You make much of the possibility that registration will lead to confiscation. Let's be clear. To preserve this government and this Constitution, we need to confiscate guns from the lawless and the disloyal. Otherwise, private armies of unknown loyalty create the possibility of tyrannical usurpation. All a tyrant need do is issue a decree that all weapon owners are to join forces with the tyrant or surrender their weapons— and those found not cooperating will be summarily executed. An individual gun owner has no defenses in that circumstance except to take to the hills and join a revolutionary army. The revolutionary army then becomes the tyrant's target. A revolutionary struggle is a contest for power over who will confiscate the guns. Tyrants gain the power to confiscate guns because they have defeated a government that was too weak or corrupt or discredited to maintain its authority against private or revolutionary armies— whether Hitler's Storm Troopers or Mao's Red Army.

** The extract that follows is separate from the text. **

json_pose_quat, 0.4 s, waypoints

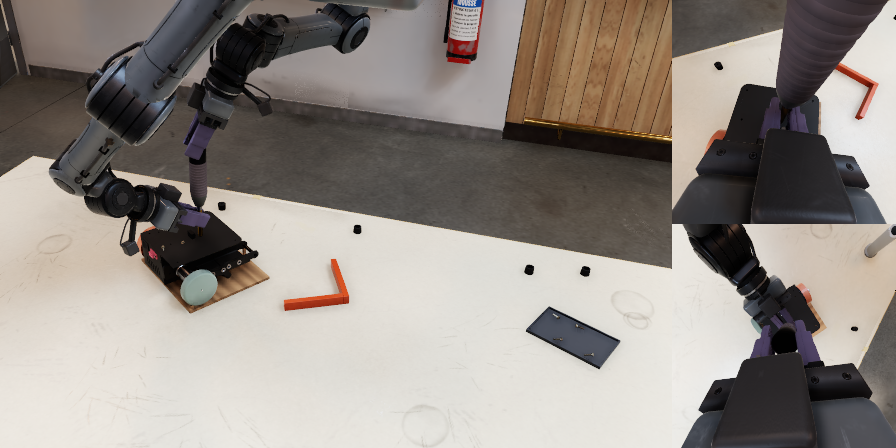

The NRA has an important mission to defeat bad legislation, misplaced legal strategies, and legally undefined bureaucratic intrusions. The tactics and the strategies of Handgun Control and the public health lobby will produce bad law and bad court decision. The FBI, the Clinton Administration and the Washington Post likewise have no conceptual foundations for what they want to accomplish and need to be held accountable for their true objectives. The burden of clarification falls on the NRA. The antidote to bad law and bad legal doctrine is good law and good legal doctrine, but to achieve good law and good legal doctrine the NRA has to explain what it really wants. It can start by explaining the "consent of the governed," the "just powers" of government, and the obligations of gun owners as citizens not as individuals armed outside of any law or lawful government. In the eighteenth century when there was a threat to the community the local political leadership commanded the men of the community to be armed, to undergo training and be available to secure the community against the threat. The militia gave the "just powers" of government an institutional structure that involved citizen participation. That was a very different concept of civic life from the NRA's individual freedom to be armed outside of the law.
These matters need to be explained. If the NRA cannot explain what it wants, it is sneaking in its own backdoor scheme just as are Handgun Control, the Clinton Administration and the FBI. Backdoor schemes of any sort do not deserve support. I await an explanation.